Idol Dreams Volume One focuses on a 31-year-old office worker named Chikage Deguchi. She feels she’s lost touch with her femininity and that she’s missed her chances at love and success.
Idol Dreams Volume One
Written by: Arina Tanemura
Publisher: Hakusensha
English Publisher: VIZ Media
Release Date: November 3, 2015
Volume One sees Chikage being bullied at work, yet looking forward to her class reunion. She hopes a guy named Haru will be there, because he had confessed feelings for her at graduation and she’s had lingering feelings for him all these years. Unfortunately, another classmate says something embarrassing about Chikage in front of Haru, and she runs off, embarrassed.
From here, things go from bad to worse. Chikage overhears her co-workers calling her a loser behind her back, and she discovers that Haru and the classmate that embarrassed her at the reunion have started dating. Chikage decides she wants to die and tries drowning herself in a nearby river, but she’s rescued by Tokita, another classmate.
When Chikage explains her problems to Tokita and wishes that she was 15 again, he says he can help her. Tokita works for a pharmaceutical company, and that the company had been working on a drug they had to stop research on. This drug has rejuvenation side effects, and Tokita believes it could actually make Chikage younger. He offers to let her take it, and explains that it only works for five or six hours. She agrees to be a research subject, and it turns out the drug makes her look like she’s 15 again.

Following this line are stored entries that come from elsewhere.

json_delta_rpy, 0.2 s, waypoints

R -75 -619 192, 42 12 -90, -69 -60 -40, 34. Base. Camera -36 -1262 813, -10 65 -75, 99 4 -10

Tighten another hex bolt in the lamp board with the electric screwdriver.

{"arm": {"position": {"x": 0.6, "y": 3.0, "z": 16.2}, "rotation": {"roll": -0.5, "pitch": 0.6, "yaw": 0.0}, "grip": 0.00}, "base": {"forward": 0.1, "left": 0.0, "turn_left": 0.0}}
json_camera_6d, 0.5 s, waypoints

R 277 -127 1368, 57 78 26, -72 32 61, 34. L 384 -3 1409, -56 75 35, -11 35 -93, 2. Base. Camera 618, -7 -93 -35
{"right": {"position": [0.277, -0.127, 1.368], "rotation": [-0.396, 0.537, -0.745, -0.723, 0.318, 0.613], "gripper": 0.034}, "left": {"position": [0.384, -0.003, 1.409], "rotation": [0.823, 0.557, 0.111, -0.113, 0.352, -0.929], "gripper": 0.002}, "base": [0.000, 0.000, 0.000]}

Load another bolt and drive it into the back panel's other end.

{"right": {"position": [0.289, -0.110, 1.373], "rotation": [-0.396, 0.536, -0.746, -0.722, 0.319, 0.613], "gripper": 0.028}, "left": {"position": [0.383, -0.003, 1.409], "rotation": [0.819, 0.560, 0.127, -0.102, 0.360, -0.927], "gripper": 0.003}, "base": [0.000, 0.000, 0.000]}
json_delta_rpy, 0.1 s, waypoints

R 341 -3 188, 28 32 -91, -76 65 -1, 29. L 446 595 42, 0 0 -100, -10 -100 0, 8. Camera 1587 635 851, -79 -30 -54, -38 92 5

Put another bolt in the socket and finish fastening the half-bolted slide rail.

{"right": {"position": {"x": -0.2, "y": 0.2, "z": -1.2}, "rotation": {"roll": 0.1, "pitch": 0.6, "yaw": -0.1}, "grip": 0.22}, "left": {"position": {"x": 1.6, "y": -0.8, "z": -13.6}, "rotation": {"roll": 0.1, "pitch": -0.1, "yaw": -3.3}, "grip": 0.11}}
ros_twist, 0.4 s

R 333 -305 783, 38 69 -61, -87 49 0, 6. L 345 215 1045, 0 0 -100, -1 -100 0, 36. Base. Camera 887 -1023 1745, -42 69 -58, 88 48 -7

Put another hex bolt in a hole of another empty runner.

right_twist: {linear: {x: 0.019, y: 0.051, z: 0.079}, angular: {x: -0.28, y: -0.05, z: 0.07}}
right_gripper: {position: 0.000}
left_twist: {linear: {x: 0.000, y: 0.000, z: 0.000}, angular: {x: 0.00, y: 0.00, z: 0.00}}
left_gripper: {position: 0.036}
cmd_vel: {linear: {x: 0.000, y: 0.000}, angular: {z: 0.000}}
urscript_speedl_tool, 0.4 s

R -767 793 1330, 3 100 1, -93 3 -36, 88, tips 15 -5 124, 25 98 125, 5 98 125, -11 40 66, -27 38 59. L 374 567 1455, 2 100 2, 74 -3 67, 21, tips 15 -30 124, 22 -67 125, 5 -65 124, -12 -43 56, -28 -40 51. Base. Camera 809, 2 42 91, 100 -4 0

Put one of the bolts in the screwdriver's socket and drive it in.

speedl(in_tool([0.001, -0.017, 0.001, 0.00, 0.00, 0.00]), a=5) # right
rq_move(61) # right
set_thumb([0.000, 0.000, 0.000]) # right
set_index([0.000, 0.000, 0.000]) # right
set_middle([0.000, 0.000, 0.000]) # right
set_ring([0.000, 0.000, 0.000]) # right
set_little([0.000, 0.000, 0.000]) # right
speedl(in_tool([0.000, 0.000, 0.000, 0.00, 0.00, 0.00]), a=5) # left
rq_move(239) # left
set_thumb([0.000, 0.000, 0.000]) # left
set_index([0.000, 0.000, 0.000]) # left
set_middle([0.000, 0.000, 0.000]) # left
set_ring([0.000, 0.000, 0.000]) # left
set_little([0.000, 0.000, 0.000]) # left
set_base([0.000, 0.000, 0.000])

Unfortunately, this leads the now 15-year-old Chikage to be mistaken for a model, and she ends up working alongside a male teen idol named Hibiki. As luck would have it, Hibiki has a strong physical resemblance to Haru back when he was 15. Chikage, who goes by the name of Akari when she’s 15 years old, starts a career in show business. The first volume culminates with her opening up for Hibiki’s band, Valentine.
Since Idol Dreams is a shojo manga, there’s obviously going to be romance involved. Chikage has her feelings for Haru, and we learn that Tokita had a crush on Chikage back in school but never confessed to her. Even though Tokita has a girlfriend, it’s blatantly clear to the reader that Tokita still has feelings for Chikage. And it looks like Hibiki may be starting to become interested in Chikage when she’s the 15-year-old Akari. It appears that there could be quite a convoluted love triangle to come out of this story, and it’ll be interesting to see where Tanemura takes it.

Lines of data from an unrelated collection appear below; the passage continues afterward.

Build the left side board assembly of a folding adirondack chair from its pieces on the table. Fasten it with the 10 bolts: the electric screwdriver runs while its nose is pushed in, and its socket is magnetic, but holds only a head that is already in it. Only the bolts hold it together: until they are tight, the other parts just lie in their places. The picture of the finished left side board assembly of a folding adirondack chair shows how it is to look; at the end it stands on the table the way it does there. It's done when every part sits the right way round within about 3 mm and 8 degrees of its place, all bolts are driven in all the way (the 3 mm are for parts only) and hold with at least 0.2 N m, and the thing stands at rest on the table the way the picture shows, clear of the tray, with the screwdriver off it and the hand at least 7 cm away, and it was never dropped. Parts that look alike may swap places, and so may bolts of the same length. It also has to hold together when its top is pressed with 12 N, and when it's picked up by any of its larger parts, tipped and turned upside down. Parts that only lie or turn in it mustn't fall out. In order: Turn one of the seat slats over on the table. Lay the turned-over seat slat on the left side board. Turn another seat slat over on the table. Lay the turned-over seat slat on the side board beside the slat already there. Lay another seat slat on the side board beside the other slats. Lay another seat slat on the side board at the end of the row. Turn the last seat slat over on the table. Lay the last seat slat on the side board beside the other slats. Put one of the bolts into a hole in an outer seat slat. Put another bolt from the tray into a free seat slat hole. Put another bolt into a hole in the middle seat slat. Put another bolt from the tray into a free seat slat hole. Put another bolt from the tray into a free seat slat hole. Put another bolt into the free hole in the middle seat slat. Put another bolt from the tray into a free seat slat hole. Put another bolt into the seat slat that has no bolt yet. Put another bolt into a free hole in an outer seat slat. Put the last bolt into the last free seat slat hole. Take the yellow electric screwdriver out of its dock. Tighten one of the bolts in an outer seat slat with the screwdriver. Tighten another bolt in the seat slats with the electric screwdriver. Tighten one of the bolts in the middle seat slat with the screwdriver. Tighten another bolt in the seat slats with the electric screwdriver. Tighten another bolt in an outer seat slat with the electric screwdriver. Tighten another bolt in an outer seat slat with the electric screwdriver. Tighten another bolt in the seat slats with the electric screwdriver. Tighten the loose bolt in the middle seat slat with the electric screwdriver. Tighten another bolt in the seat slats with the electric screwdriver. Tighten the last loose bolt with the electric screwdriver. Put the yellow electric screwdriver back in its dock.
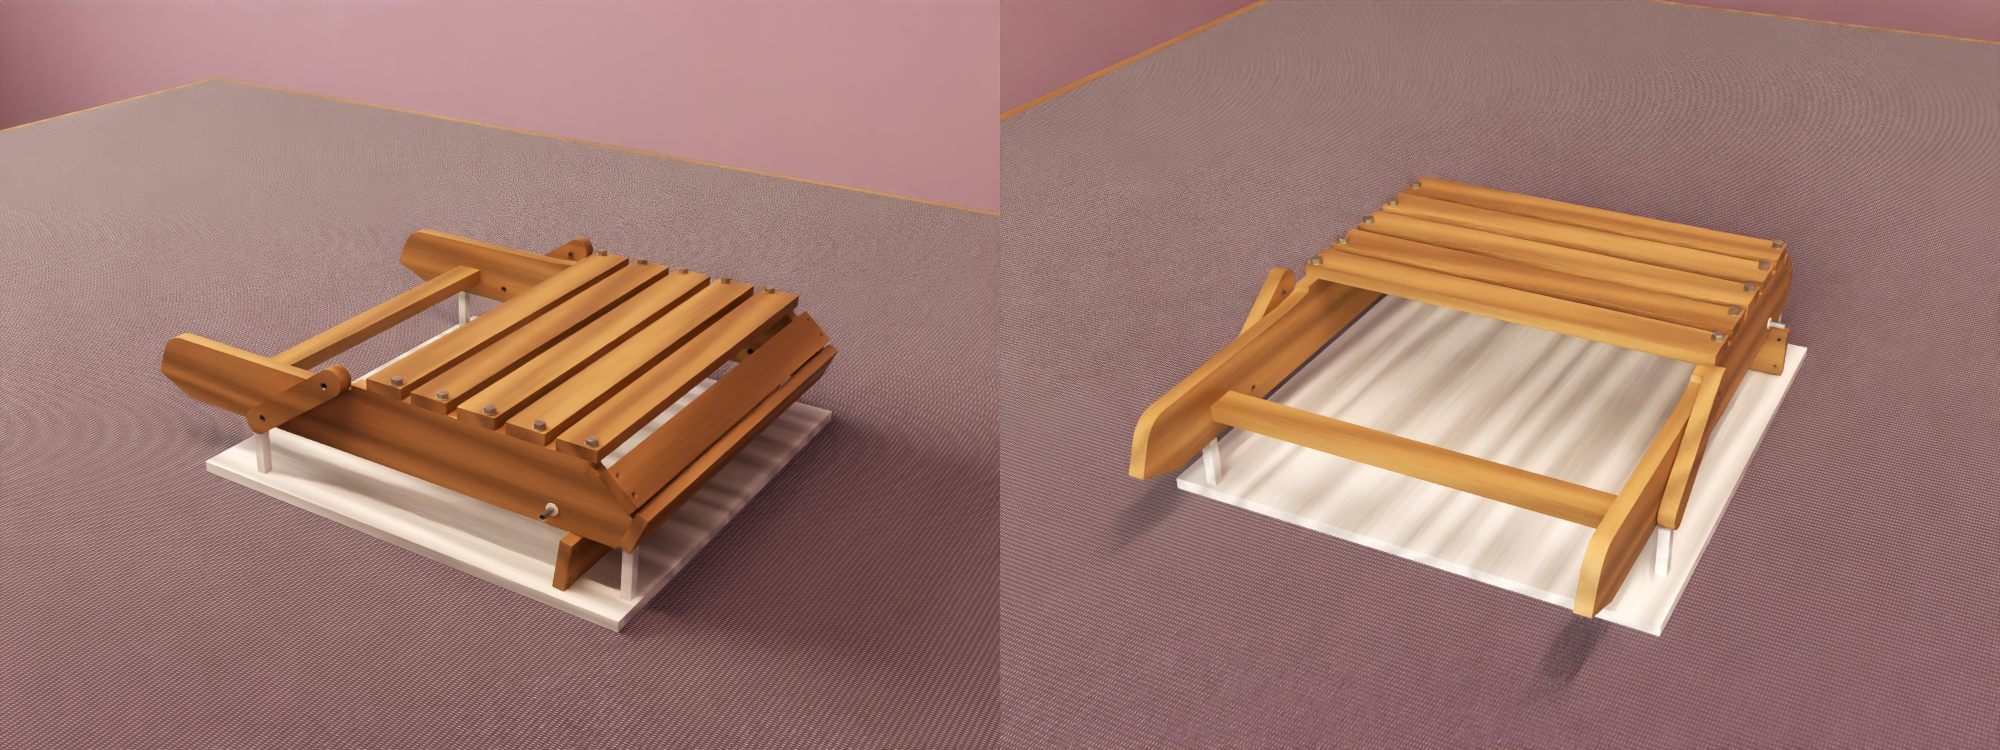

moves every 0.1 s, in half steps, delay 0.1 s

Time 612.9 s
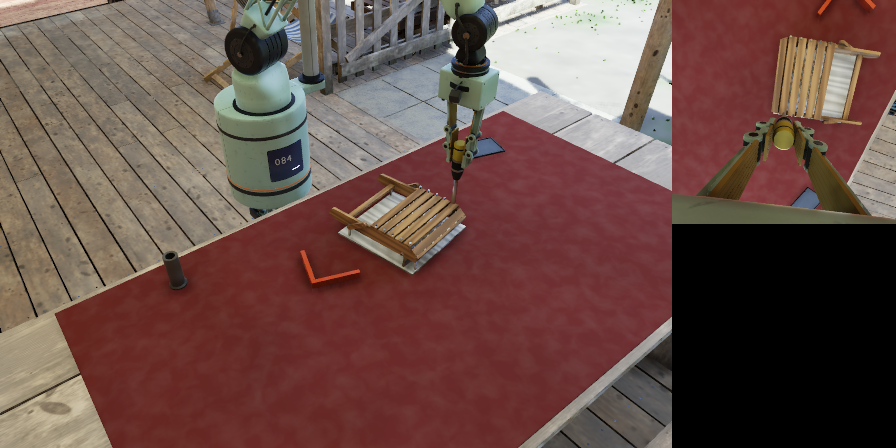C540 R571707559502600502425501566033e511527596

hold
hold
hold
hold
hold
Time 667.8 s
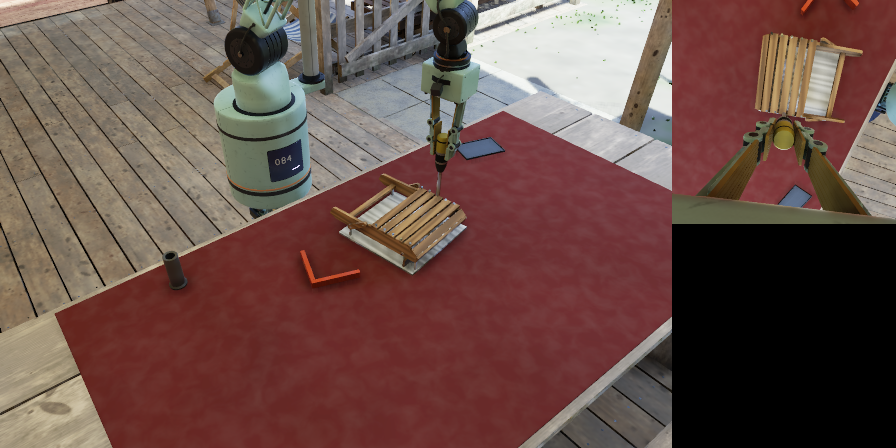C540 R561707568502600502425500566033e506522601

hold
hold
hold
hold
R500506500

In her author’s note, Tanemura describes Idol Dreams as a “magical girl manga for adults,” and I can see where this description would come from. While it’s not a true “magical girl” story, Chikage still goes through a transformation that changes who she is with medicine instead of with magic. After reading Idol Dreams Volume One, I think there’s a lot of potential for this story concept, and I’m looking forward to seeing what will happen with Chikage and how she will cope with the two very different lives that she’s now living.
When it comes to the art, Tanemura relies on tropes that are commonly associated with shojo manga, such as “bishonen” (beautiful boy) male characters, patterned screen tones, and cute teen female characters. But even though she relies on these tropes, Tanemura still finds a way to make them visually interesting and stand out a little more from the generic shojo manga titles that I’ve read. It also helps that the story captivates the reader enough that it’s easier to overlook the tropes that appear in the art.
I think that Idol Dreams Volume One will have a strong appeal to the stereotypical shojo manga reader, even with the female lead being 31 years old. But the fact that this series features an older female protagonist gives it the potential to appeal to slightly older female manga readers, since they will be able to relate to what Chikage goes through as an adult.